Transparency in litigation finance is a hot topic. Many are pushing for more disclosure regarding the identity of who is funding litigation.
In June court officials proposed amendments to an existing rule which deals with the disclosure of interested parties in a case. They suggested adding funders to this list. However, on the 23rd of January, the court decided disclosure is only necessary in class-action cases.
It is unlikely this will have a huge impact on funders. Litigation funders rarely back class-action suits given the risks associated with this asset. The increased complexity given the number of parties involved is usually a deterrent.
“For us and for our business, it will have a very little effect…We’re pleased to see the court taking an incremental approach on this”

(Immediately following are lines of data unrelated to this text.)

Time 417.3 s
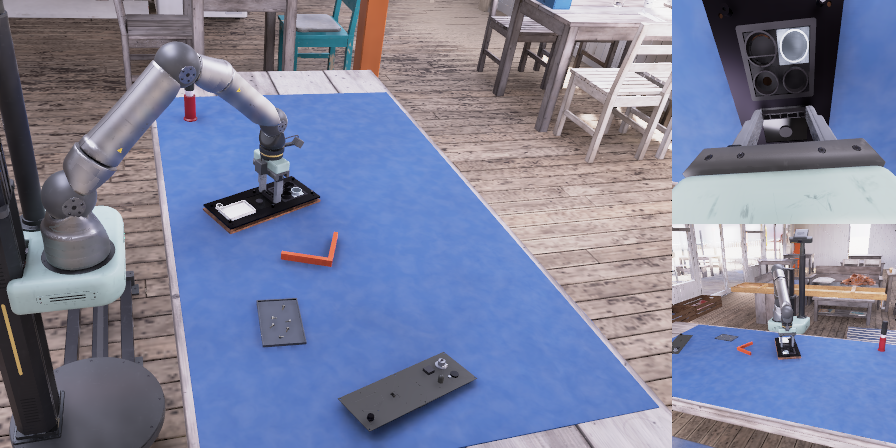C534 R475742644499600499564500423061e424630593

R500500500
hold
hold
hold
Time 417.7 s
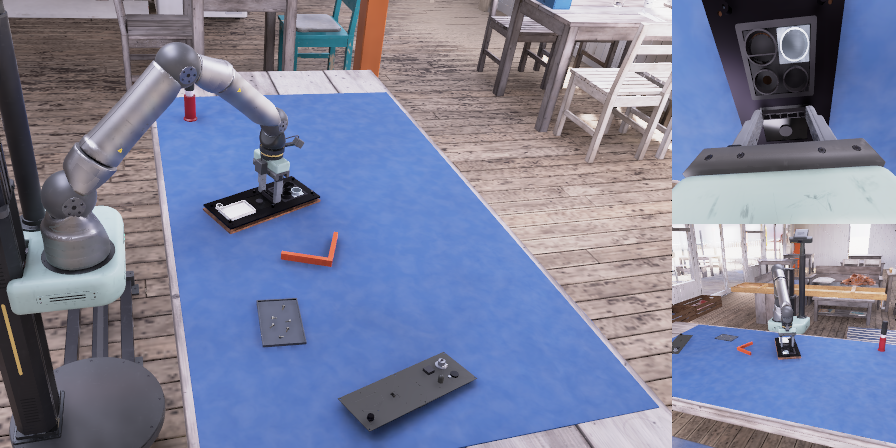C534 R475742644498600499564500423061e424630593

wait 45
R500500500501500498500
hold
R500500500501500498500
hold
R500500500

– Travis Lenkner, a managing director with the international litigation finance firm Burford Capital.
28% of private-practice lawyers in the U.S. said their firms used litigation finance in 2016. The data comes from a survey conducted by Burford. That’s four times as much as in 2013.
The industry has faced criticism. Many obsessed with the idea that it supports frivolous or spurious litigation. However, it is crucial for firms to pick cases that have merit. Without this, they risk losing the case and substantial amounts of their fund’s money.

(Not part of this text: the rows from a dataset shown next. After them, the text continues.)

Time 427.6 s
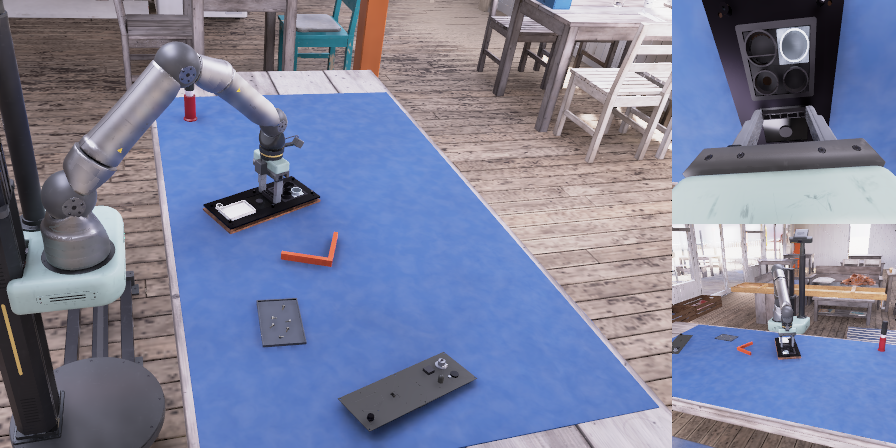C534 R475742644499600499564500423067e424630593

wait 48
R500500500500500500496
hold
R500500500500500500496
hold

Access to justice is the most important element of litigation funding. With rising costs, many see this industry as provided a service for social good.
“You talk to a business owner or a patent holder whose life has been destroyed by someone and they can’t afford to fight back. That’s where we come in…You meet with people whose cases you’ve funded, and you realize that it’s a social good to allow people to use our super-expensive judicial system.”
– Matthew Harrison, an investment manager and legal counsel in San Francisco for litigation funding firm Bentham IMF.